The general rule is that when parties are together for three years or more their relationship property is divided equally including the family home, motor vehicles and other chattels.

There are many cases where a vehicle or boat are used almost exclusively by one party during the relationship. The question arises should such an asset be divided equally.

The Law

The Relationship Property Act specifies that relationship property includes “motor vehicles, caravans, trailers, or boats, used wholly or principally, in each case, for family purposes”.

It then goes on to say it does not include:

  1. Chattels used wholly or principally for business purposes;
  2. Money or security for money;
  3. Heirlooms;
  4. Taonga.


A client has imported a luxury boat from overseas in 2013. The relationship begins at the end of 2014.
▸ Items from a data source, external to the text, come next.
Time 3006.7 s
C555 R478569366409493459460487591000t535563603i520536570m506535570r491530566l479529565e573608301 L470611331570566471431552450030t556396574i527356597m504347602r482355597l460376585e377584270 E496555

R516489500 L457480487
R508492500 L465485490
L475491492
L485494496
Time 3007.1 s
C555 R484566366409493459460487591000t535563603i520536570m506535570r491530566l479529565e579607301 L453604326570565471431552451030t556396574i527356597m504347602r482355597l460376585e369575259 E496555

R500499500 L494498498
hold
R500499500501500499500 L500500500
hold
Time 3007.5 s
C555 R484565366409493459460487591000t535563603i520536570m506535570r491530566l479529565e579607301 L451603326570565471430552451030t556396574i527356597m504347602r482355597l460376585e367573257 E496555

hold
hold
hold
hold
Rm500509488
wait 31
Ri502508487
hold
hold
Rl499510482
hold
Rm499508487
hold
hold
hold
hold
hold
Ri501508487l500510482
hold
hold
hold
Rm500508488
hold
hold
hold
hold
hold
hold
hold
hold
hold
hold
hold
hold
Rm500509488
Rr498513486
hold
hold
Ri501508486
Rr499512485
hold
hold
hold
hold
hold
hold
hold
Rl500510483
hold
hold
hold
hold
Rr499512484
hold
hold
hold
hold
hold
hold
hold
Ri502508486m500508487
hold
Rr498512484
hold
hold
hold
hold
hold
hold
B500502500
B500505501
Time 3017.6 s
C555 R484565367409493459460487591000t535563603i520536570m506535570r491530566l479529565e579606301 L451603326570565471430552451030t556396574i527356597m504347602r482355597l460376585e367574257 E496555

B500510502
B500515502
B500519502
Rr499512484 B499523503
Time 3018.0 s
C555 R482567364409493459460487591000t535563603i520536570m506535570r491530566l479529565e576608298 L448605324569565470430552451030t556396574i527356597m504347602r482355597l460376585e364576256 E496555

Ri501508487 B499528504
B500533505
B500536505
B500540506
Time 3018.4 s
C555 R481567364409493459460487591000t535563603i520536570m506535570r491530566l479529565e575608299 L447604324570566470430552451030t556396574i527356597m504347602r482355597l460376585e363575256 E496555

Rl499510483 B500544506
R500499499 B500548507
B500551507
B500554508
There are significant repair costs in relation to the boat and servicing which the party that imports the boat meets.

The other party does not like the boat being part of the relationship but there are different views as to how much of the time the boat is used and for what length of time.

Is the luxury boat a family chattel?

The classification of assets as “family chattels” is a question of fact which depends very much on use.

For example, in the case of W vs W, the court accepted the wife’s submission that a motor cycle that was principally used by the husband and never used by the wife was a family chattel because it freed the family car for the wife’s use.

Ideally, if you were bringing an expensive chattel into the relationship, you would sign a section 21 contracting out agreement so it remained the separate property of the person who purchased it.


The past use as a family chattel may not be enough.

My experience is that courts take a wide view of the definition of a family chattel.